C. Separate Counsel & Understanding Agreement
While standard contract law generally holds parties to contracts (even if they have no read the contents of same), the law governing prenups is more liberal, and looks to whether the parties to the agreement read, understood, and were advised as to the substance of the agreement.
S.C. Code Ann. § 20-3-630(A)(4) specifically requires that the parties to a prenup be “separately represented by counsel.” Representation and understanding are emphasized in the cases considering whether prenups are valid. Hardee v. Hardee, 585 SE 2d 501 (SC 2003)(finding prenuptial agreement enforceable and noting that “[w]ife was separately represented by her own counsel, by whom she was employed, was fully aware of the extent of husband’s assets, and was advised by her attorney not to sign the agreement.”); Holler v. Holler, 612 SE 2d 469 (SC Ct. App 2005) (holding that prenuptial agreement was unenforceable and noting that “Wife professed the agreement ‘had specific language which [she did not] understand even in Russian [wife’s native language].’ Wife never retained counsel because she had no money to pay someone to review the agreement.”)

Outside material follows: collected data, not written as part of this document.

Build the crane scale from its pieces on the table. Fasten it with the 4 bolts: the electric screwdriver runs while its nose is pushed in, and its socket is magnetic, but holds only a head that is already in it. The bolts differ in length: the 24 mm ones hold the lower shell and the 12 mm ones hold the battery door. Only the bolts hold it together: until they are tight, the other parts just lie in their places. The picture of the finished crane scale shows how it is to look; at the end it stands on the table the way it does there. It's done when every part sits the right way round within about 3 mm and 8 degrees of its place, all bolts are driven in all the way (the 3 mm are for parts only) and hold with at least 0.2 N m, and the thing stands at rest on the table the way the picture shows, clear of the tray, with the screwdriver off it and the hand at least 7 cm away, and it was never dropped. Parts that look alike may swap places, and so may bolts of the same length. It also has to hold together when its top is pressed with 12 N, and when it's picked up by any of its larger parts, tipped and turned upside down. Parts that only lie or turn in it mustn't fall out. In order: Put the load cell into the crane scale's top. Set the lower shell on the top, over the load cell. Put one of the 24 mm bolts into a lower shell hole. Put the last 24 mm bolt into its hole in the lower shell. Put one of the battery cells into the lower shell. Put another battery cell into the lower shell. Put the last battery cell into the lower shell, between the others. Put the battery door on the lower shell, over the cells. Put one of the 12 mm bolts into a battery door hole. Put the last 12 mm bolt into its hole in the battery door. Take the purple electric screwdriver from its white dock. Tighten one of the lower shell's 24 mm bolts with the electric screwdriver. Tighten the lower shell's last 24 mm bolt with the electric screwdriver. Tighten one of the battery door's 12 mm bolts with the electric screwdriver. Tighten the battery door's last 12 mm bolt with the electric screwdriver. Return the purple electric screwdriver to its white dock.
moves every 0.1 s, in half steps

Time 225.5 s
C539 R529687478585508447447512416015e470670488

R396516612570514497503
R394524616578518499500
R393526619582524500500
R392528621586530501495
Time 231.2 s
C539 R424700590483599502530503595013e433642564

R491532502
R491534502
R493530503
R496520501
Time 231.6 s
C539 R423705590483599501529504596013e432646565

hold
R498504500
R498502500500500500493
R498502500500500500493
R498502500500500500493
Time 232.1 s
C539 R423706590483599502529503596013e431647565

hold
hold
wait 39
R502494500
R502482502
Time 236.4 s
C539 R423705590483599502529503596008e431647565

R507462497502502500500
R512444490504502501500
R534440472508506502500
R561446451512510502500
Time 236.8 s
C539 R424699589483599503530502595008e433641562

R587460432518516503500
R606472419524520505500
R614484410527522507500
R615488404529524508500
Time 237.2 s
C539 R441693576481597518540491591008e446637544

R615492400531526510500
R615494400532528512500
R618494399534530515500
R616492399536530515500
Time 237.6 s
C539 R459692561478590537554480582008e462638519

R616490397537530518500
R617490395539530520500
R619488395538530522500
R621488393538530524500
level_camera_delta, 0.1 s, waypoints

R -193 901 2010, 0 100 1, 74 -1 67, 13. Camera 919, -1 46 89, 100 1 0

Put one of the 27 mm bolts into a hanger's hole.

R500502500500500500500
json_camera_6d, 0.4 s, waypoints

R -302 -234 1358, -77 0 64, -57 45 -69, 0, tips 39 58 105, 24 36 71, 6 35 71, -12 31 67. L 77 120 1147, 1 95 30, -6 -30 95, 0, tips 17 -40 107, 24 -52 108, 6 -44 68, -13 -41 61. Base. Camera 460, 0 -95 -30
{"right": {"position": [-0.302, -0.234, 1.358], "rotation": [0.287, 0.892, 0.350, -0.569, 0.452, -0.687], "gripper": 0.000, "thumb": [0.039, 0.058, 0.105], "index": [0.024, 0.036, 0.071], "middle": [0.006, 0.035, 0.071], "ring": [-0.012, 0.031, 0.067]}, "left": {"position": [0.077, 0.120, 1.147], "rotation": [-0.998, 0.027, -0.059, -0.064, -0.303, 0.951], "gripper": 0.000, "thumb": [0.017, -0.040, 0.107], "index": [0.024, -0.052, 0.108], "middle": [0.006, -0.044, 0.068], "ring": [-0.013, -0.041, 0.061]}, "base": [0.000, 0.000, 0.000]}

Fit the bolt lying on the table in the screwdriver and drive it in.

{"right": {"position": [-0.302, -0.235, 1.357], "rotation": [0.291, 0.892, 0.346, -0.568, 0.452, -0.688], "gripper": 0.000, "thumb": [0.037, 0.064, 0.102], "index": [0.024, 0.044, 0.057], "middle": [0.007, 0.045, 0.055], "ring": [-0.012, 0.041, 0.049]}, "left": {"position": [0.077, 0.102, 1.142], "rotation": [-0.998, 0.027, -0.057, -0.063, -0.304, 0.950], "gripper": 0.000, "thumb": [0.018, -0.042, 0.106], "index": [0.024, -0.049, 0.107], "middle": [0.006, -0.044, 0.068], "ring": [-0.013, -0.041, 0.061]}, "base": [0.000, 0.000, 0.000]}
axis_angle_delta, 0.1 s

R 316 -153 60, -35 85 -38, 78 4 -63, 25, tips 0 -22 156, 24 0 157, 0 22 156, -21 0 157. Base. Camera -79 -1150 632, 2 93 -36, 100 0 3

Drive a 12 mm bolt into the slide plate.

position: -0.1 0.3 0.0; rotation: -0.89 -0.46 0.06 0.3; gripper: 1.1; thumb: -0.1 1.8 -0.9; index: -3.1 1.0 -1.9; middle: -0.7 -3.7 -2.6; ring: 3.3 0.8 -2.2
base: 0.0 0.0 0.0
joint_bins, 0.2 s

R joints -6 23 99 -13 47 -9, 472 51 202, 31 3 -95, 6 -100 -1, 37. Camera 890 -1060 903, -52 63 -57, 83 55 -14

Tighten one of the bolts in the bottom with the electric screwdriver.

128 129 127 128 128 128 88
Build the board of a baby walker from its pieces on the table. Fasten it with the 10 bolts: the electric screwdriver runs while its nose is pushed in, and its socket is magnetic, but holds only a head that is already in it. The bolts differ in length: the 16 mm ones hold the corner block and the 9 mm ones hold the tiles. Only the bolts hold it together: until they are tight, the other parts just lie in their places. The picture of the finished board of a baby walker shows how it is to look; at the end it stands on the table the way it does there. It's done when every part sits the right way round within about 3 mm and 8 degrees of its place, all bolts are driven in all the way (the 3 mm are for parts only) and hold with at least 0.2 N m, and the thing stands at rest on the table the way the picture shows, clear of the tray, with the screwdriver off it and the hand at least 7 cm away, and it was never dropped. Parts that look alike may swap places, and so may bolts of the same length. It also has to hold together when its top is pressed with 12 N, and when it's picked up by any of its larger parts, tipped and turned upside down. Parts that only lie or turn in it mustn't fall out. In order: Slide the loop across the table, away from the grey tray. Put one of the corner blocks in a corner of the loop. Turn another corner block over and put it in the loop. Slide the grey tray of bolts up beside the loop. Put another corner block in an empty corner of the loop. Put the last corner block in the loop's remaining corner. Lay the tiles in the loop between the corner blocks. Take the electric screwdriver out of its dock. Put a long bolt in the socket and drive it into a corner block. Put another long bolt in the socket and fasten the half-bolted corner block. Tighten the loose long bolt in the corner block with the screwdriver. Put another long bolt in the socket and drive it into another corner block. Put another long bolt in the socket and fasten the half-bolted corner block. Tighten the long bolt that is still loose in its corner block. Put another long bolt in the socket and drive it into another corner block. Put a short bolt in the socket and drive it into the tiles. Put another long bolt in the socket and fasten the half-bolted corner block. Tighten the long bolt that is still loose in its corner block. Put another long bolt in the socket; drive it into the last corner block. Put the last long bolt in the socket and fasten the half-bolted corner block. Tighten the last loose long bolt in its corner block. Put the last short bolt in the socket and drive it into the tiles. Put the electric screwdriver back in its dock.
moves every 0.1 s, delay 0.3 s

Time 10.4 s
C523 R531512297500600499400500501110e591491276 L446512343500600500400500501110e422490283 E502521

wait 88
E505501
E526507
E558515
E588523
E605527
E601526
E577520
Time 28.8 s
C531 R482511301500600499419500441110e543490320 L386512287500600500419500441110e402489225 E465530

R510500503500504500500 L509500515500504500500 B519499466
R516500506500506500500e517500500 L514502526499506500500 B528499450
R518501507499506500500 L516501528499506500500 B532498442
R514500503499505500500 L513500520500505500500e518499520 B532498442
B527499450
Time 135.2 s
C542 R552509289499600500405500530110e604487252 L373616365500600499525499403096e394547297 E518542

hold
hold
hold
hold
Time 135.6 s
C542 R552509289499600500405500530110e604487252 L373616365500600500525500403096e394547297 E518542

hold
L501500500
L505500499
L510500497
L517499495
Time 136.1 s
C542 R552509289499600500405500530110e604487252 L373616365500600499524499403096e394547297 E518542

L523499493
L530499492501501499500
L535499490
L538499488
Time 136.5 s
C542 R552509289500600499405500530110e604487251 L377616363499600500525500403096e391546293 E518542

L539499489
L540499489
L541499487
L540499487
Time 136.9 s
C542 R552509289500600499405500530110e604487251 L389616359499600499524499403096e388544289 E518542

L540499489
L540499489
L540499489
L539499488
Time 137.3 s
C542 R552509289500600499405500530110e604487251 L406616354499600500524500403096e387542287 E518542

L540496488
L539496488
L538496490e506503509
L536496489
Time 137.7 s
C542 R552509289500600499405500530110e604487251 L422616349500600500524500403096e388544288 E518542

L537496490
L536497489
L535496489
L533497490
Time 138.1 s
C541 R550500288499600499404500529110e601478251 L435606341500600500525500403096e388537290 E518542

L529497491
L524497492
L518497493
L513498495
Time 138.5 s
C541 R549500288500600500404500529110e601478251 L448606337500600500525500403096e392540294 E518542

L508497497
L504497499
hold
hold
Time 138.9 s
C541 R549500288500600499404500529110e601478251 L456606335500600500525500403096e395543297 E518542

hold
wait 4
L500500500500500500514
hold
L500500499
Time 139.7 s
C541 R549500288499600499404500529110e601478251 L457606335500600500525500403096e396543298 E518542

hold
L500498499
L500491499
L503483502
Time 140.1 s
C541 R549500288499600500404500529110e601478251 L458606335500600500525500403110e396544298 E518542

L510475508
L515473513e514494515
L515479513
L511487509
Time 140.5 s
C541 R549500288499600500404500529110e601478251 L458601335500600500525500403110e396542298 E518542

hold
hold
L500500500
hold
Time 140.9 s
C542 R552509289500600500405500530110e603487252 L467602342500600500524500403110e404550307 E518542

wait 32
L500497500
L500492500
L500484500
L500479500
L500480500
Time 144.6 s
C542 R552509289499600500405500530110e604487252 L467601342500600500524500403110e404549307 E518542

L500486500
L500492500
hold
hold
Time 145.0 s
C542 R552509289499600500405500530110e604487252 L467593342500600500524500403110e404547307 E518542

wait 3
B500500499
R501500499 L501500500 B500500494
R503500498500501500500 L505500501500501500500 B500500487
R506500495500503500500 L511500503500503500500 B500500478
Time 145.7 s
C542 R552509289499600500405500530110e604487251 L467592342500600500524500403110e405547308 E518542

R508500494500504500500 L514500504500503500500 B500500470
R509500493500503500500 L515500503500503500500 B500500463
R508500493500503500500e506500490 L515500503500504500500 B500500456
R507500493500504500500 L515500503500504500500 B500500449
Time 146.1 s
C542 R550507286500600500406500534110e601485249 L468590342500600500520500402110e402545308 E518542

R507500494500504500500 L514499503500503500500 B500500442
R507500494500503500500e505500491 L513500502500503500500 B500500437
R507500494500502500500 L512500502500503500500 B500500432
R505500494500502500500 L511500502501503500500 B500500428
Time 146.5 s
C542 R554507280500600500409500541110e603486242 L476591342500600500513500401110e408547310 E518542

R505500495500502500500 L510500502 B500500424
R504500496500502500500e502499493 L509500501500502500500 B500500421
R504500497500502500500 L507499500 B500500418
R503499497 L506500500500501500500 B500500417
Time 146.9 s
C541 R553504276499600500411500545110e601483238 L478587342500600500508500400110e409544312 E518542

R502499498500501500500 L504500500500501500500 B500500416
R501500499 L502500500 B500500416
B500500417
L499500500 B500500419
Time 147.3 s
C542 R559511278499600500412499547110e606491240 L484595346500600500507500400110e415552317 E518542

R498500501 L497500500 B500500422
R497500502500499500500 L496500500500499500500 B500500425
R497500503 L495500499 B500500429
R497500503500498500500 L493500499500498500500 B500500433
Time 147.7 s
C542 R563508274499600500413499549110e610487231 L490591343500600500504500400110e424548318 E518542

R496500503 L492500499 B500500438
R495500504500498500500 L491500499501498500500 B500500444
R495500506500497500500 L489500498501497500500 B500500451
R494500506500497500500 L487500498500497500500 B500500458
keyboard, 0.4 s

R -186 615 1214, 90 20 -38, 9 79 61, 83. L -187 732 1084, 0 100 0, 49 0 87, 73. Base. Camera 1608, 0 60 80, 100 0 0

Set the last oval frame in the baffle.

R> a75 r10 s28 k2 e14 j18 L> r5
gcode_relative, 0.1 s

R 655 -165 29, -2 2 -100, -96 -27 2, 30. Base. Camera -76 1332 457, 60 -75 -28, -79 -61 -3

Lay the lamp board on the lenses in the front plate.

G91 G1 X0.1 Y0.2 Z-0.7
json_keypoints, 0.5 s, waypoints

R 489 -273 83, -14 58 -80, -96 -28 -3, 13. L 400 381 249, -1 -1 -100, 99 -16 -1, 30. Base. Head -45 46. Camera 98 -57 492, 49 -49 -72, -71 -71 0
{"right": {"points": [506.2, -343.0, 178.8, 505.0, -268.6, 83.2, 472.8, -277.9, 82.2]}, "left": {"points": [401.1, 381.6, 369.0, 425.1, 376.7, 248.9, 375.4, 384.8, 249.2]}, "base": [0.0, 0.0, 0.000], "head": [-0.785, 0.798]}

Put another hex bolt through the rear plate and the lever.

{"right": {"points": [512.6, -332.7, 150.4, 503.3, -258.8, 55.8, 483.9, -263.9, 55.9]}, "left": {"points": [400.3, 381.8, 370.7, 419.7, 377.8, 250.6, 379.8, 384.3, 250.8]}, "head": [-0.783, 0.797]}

Accordingly, in order for a prenuptial agreement to be valid, the parties should be separately represented by counsel. This may not be fatal in all cases, but leaves the agreement open to question and greatly increases the risk that an agreement will be invalidated.
D. Time Between Execution & Marriage (“Duress”)
In order to freely bargain for a contract, a party must not be under duress when executing an agreement. Family courts are particularly sensitive to this factor, and will are far more likely to find duress than a civil court enforcing a traditional contract. While this is a fact intensive analysis, courts have considered the amount of time between the execution of the agreement and the scheduled marriage. They have likewise looked to external pressures which might prevent a spouse from freely bargaining. See e.g., Holler v. Holler, 612 SE 2d 469 (SC Ct. App 2005) (holding that prenuptial agreement was unenforceable and noting that “Wife signed the agreement on November 25, 1997. The parties were married on December 1, 1997, merely three days before Wife’s visa was set to expire.”); Hudson v. Hudson, 757 SE 2d 727 (SC Ct. App 2014) (holding that agreement was enforceable and noting that “The parties entered into the Agreement on February 4, 2000, and were married on February 19, 2000.”)
Thus, in order to ensure an prenuptial agreement is valid, the parties should ensure that the agreement has been executed well before the wedding date. If there are any extrinsic pressures (such as the threat of deportation in Holler) they may call the agreement into question due to duress.
III – Defenses to Enforcement of Prenuptial Agreements
There are several fact-specific defenses to prenuptial agreements which will be discussed at length in a subsequent article.